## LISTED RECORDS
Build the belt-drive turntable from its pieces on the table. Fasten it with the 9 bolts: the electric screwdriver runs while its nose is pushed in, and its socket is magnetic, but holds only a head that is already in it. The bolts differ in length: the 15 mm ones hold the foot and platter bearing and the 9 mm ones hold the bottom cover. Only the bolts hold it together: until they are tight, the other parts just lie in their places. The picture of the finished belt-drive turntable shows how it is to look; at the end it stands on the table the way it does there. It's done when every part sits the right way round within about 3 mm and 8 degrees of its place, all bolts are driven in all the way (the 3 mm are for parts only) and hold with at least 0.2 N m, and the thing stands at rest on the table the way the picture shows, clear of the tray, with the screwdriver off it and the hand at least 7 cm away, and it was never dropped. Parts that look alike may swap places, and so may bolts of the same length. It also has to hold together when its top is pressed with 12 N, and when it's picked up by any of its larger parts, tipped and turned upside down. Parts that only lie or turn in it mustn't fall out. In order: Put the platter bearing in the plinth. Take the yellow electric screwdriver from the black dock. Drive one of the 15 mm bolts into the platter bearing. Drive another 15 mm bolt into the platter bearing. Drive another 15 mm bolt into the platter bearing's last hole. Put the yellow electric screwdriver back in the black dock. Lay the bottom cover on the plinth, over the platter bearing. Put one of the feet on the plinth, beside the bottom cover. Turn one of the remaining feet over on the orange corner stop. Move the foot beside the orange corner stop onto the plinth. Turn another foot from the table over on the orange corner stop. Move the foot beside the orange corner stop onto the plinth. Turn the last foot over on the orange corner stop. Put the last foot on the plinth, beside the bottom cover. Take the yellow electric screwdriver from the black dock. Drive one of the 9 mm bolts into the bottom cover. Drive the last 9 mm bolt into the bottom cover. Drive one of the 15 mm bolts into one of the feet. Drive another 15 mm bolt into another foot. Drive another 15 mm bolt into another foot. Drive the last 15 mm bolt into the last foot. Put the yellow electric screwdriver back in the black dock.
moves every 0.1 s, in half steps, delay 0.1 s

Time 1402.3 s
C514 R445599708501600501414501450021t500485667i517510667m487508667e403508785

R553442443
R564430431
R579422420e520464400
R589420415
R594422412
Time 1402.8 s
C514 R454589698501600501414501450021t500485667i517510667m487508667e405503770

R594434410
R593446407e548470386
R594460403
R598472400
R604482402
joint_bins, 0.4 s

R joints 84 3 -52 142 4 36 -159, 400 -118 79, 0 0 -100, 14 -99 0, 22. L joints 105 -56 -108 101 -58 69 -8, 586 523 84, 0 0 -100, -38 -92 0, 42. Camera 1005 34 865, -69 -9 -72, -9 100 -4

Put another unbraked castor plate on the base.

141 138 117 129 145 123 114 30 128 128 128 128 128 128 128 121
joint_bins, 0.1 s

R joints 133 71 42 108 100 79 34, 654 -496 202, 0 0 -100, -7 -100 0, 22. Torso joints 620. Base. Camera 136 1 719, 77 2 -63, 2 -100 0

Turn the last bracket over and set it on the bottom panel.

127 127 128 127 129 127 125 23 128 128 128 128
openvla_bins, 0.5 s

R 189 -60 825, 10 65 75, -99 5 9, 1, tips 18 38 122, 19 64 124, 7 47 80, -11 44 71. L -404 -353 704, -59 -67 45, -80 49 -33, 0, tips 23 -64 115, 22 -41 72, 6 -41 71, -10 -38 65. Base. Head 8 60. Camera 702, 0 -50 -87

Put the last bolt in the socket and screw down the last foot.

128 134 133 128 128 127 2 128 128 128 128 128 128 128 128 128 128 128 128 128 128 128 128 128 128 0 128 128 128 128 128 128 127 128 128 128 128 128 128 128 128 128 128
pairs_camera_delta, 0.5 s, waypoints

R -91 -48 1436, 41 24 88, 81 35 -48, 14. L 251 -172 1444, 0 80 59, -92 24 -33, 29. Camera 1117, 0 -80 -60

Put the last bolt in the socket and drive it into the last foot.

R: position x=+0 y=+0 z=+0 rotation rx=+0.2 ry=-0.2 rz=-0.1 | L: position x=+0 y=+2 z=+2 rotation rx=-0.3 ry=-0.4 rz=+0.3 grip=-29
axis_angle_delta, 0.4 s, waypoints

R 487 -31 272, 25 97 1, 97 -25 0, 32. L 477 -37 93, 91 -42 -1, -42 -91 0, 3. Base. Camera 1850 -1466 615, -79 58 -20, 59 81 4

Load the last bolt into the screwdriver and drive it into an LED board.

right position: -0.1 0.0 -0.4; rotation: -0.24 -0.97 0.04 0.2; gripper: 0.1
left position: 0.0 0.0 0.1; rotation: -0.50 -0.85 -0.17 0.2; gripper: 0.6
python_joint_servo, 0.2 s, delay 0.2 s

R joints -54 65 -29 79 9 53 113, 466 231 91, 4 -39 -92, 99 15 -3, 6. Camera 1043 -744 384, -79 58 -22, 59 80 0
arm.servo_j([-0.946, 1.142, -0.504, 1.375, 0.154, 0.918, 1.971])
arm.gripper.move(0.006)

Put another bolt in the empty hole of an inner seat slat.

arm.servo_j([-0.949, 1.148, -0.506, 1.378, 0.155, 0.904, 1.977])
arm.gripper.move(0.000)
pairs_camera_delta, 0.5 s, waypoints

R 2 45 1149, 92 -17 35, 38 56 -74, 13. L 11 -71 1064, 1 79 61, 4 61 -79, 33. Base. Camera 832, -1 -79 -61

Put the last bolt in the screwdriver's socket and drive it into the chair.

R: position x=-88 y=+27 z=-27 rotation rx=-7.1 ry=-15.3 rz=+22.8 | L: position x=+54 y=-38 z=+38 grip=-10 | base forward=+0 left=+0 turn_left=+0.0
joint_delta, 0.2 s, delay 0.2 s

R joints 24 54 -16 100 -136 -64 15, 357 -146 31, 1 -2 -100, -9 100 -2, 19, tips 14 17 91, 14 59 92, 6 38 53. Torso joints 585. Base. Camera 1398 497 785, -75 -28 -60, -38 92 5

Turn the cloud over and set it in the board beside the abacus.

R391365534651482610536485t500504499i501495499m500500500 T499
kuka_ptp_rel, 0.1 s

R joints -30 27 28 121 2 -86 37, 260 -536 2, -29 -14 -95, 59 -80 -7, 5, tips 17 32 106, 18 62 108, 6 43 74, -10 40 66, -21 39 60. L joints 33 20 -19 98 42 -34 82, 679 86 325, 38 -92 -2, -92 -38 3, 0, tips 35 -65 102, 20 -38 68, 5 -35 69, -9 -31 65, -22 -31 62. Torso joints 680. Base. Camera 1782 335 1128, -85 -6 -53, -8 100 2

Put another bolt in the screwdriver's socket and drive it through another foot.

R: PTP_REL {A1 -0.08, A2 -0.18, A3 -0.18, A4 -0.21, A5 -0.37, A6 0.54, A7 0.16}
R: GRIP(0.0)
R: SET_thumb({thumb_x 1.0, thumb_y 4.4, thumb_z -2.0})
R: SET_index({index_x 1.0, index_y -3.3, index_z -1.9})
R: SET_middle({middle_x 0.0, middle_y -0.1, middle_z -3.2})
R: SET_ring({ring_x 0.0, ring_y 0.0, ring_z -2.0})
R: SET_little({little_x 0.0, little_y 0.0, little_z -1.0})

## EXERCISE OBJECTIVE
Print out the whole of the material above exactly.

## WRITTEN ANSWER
Build the belt-drive turntable from its pieces on the table. Fasten it with the 9 bolts: the electric screwdriver runs while its nose is pushed in, and its socket is magnetic, but holds only a head that is already in it. The bolts differ in length: the 15 mm ones hold the foot and platter bearing and the 9 mm ones hold the bottom cover. Only the bolts hold it together: until they are tight, the other parts just lie in their places. The picture of the finished belt-drive turntable shows how it is to look; at the end it stands on the table the way it does there. It's done when every part sits the right way round within about 3 mm and 8 degrees of its place, all bolts are driven in all the way (the 3 mm are for parts only) and hold with at least 0.2 N m, and the thing stands at rest on the table the way the picture shows, clear of the tray, with the screwdriver off it and the hand at least 7 cm away, and it was never dropped. Parts that look alike may swap places, and so may bolts of the same length. It also has to hold together when its top is pressed with 12 N, and when it's picked up by any of its larger parts, tipped and turned upside down. Parts that only lie or turn in it mustn't fall out. In order: Put the platter bearing in the plinth. Take the yellow electric screwdriver from the black dock. Drive one of the 15 mm bolts into the platter bearing. Drive another 15 mm bolt into the platter bearing. Drive another 15 mm bolt into the platter bearing's last hole. Put the yellow electric screwdriver back in the black dock. Lay the bottom cover on the plinth, over the platter bearing. Put one of the feet on the plinth, beside the bottom cover. Turn one of the remaining feet over on the orange corner stop. Move the foot beside the orange corner stop onto the plinth. Turn another foot from the table over on the orange corner stop. Move the foot beside the orange corner stop onto the plinth. Turn the last foot over on the orange corner stop. Put the last foot on the plinth, beside the bottom cover. Take the yellow electric screwdriver from the black dock. Drive one of the 9 mm bolts into the bottom cover. Drive the last 9 mm bolt into the bottom cover. Drive one of the 15 mm bolts into one of the feet. Drive another 15 mm bolt into another foot. Drive another 15 mm bolt into another foot. Drive the last 15 mm bolt into the last foot. Put the yellow electric screwdriver back in the black dock.
moves every 0.1 s, in half steps, delay 0.1 s

Time 1402.3 s
C514 R445599708501600501414501450021t500485667i517510667m487508667e403508785

R553442443
R564430431
R579422420e520464400
R589420415
R594422412
Time 1402.8 s
C514 R454589698501600501414501450021t500485667i517510667m487508667e405503770

R594434410
R593446407e548470386
R594460403
R598472400
R604482402
joint_bins, 0.4 s

R joints 84 3 -52 142 4 36 -159, 400 -118 79, 0 0 -100, 14 -99 0, 22. L joints 105 -56 -108 101 -58 69 -8, 586 523 84, 0 0 -100, -38 -92 0, 42. Camera 1005 34 865, -69 -9 -72, -9 100 -4

Put another unbraked castor plate on the base.

141 138 117 129 145 123 114 30 128 128 128 128 128 128 128 121
joint_bins, 0.1 s

R joints 133 71 42 108 100 79 34, 654 -496 202, 0 0 -100, -7 -100 0, 22. Torso joints 620. Base. Camera 136 1 719, 77 2 -63, 2 -100 0

Turn the last bracket over and set it on the bottom panel.

127 127 128 127 129 127 125 23 128 128 128 128
openvla_bins, 0.5 s

R 189 -60 825, 10 65 75, -99 5 9, 1, tips 18 38 122, 19 64 124, 7 47 80, -11 44 71. L -404 -353 704, -59 -67 45, -80 49 -33, 0, tips 23 -64 115, 22 -41 72, 6 -41 71, -10 -38 65. Base. Head 8 60. Camera 702, 0 -50 -87

Put the last bolt in the socket and screw down the last foot.

128 134 133 128 128 127 2 128 128 128 128 128 128 128 128 128 128 128 128 128 128 128 128 128 128 0 128 128 128 128 128 128 127 128 128 128 128 128 128 128 128 128 128
pairs_camera_delta, 0.5 s, waypoints

R -91 -48 1436, 41 24 88, 81 35 -48, 14. L 251 -172 1444, 0 80 59, -92 24 -33, 29. Camera 1117, 0 -80 -60

Put the last bolt in the socket and drive it into the last foot.

R: position x=+0 y=+0 z=+0 rotation rx=+0.2 ry=-0.2 rz=-0.1 | L: position x=+0 y=+2 z=+2 rotation rx=-0.3 ry=-0.4 rz=+0.3 grip=-29
axis_angle_delta, 0.4 s, waypoints

R 487 -31 272, 25 97 1, 97 -25 0, 32. L 477 -37 93, 91 -42 -1, -42 -91 0, 3. Base. Camera 1850 -1466 615, -79 58 -20, 59 81 4

Load the last bolt into the screwdriver and drive it into an LED board.

right position: -0.1 0.0 -0.4; rotation: -0.24 -0.97 0.04 0.2; gripper: 0.1
left position: 0.0 0.0 0.1; rotation: -0.50 -0.85 -0.17 0.2; gripper: 0.6
python_joint_servo, 0.2 s, delay 0.2 s

R joints -54 65 -29 79 9 53 113, 466 231 91, 4 -39 -92, 99 15 -3, 6. Camera 1043 -744 384, -79 58 -22, 59 80 0
arm.servo_j([-0.946, 1.142, -0.504, 1.375, 0.154, 0.918, 1.971])
arm.gripper.move(0.006)

Put another bolt in the empty hole of an inner seat slat.

arm.servo_j([-0.949, 1.148, -0.506, 1.378, 0.155, 0.904, 1.977])
arm.gripper.move(0.000)
pairs_camera_delta, 0.5 s, waypoints

R 2 45 1149, 92 -17 35, 38 56 -74, 13. L 11 -71 1064, 1 79 61, 4 61 -79, 33. Base. Camera 832, -1 -79 -61

Put the last bolt in the screwdriver's socket and drive it into the chair.

R: position x=-88 y=+27 z=-27 rotation rx=-7.1 ry=-15.3 rz=+22.8 | L: position x=+54 y=-38 z=+38 grip=-10 | base forward=+0 left=+0 turn_left=+0.0
joint_delta, 0.2 s, delay 0.2 s

R joints 24 54 -16 100 -136 -64 15, 357 -146 31, 1 -2 -100, -9 100 -2, 19, tips 14 17 91, 14 59 92, 6 38 53. Torso joints 585. Base. Camera 1398 497 785, -75 -28 -60, -38 92 5

Turn the cloud over and set it in the board beside the abacus.

R391365534651482610536485t500504499i501495499m500500500 T499
kuka_ptp_rel, 0.1 s

R joints -30 27 28 121 2 -86 37, 260 -536 2, -29 -14 -95, 59 -80 -7, 5, tips 17 32 106, 18 62 108, 6 43 74, -10 40 66, -21 39 60. L joints 33 20 -19 98 42 -34 82, 679 86 325, 38 -92 -2, -92 -38 3, 0, tips 35 -65 102, 20 -38 68, 5 -35 69, -9 -31 65, -22 -31 62. Torso joints 680. Base. Camera 1782 335 1128, -85 -6 -53, -8 100 2

Put another bolt in the screwdriver's socket and drive it through another foot.

R: PTP_REL {A1 -0.08, A2 -0.18, A3 -0.18, A4 -0.21, A5 -0.37, A6 0.54, A7 0.16}
R: GRIP(0.0)
R: SET_thumb({thumb_x 1.0, thumb_y 4.4, thumb_z -2.0})
R: SET_index({index_x 1.0, index_y -3.3, index_z -1.9})
R: SET_middle({middle_x 0.0, middle_y -0.1, middle_z -3.2})
R: SET_ring({ring_x 0.0, ring_y 0.0, ring_z -2.0})
R: SET_little({little_x 0.0, little_y 0.0, little_z -1.0})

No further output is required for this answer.